With that information, you know **what** you need to do and can prioritise **where** you can improve.

* Longitudinal acceleration* is the fore-aft “g-force” you feel when you hit the brakes (or throttle.)

These days, even the most basic datalogging systems can record your racing cars acceleration. It can look like this:

With a few pointers, you can use this recording of your racing cars longitudinal acceleration for things like:

- assessing
**braking points** - looking at your braking
**consistency** - understanding
**how hard you are braking**

As a result, longitudinal acceleration can be a really useful data channel.

But there is more you can do with it.

## “Better” Braking Everywhere

“Better” braking means finding places where the racing driver can brake later and harder.

When you brake later, you end up spending *more* of the lap at a higher speed than if you had braked earlier than you need too.

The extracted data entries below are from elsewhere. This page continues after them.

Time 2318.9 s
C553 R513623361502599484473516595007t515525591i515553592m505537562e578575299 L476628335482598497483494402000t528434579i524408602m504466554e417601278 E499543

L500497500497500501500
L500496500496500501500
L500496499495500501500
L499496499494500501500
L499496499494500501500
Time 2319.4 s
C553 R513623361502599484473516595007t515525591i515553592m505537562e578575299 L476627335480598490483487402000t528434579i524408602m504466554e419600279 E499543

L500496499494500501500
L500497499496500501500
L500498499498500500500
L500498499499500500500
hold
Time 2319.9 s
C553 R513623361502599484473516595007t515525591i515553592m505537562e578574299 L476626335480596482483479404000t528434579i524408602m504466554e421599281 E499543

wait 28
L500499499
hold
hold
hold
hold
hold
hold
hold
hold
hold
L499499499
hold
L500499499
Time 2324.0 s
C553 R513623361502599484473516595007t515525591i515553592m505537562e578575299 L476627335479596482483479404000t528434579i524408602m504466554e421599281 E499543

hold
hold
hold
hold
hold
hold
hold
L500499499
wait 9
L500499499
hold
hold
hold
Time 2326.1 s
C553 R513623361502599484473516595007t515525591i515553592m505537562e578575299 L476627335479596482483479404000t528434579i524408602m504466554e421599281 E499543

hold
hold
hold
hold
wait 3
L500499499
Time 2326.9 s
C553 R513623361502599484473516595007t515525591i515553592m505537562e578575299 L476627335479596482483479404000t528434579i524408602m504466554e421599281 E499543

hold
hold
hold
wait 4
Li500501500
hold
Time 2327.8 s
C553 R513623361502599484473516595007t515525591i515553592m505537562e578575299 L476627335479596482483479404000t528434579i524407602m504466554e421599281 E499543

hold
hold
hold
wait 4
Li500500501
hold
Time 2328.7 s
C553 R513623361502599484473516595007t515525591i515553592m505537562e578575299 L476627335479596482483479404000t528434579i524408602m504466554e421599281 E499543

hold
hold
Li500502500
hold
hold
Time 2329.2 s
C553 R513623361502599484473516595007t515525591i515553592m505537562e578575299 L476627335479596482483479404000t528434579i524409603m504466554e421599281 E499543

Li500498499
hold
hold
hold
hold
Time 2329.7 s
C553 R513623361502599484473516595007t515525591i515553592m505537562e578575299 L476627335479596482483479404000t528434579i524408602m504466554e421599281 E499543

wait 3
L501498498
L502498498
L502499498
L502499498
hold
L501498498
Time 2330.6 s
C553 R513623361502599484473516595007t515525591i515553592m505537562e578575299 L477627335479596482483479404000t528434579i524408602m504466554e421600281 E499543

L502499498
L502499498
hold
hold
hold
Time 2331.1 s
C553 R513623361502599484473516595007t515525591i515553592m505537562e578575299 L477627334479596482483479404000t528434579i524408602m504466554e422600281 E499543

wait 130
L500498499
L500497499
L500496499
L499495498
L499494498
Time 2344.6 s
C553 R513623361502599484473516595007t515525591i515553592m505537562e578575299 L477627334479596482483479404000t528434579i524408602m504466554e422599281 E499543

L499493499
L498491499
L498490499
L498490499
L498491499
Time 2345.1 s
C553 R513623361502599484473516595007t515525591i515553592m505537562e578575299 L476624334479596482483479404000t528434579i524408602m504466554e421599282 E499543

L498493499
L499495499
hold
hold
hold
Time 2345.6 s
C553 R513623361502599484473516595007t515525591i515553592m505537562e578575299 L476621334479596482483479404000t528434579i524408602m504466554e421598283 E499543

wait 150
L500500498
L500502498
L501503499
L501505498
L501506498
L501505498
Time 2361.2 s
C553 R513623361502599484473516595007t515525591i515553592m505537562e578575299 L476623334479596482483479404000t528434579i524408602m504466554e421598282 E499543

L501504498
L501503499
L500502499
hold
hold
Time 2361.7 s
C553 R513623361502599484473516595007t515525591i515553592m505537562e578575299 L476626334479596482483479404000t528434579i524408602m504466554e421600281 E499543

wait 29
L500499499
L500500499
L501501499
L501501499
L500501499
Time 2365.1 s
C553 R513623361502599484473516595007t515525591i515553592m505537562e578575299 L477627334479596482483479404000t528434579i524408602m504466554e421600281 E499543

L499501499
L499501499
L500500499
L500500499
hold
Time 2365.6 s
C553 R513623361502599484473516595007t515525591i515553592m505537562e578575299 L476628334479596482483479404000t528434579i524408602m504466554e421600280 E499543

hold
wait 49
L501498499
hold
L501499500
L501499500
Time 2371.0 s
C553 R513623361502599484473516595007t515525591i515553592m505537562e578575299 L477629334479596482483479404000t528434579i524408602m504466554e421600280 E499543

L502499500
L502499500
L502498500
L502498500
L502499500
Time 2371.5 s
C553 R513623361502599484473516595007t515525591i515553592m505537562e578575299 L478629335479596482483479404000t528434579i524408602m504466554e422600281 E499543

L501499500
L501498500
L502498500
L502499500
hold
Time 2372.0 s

More time at a higher speed is faster. Faster = lower lap time = a happier you!

Furthermore, there is a general theory that says:

You should be able to achieve the same amount of braking deceleration at every corner on the track.

If you have reached 1.2g deceleration on one corner, you should be able to reach that on every corner.

This forms a general method for assessing braking performance where you compare the peaks in longitudinal acceleration of your racing car under braking.

## Peak Acceleration Braking Analysis Example

Have another look at the example longitudinal data below. This time I have annotated it with how this braking theory works:

Negative longitudinal acceleration *typically* represents braking. I have therefore drawn a dotted line at the *peak* maximum longitudinal acceleration in braking.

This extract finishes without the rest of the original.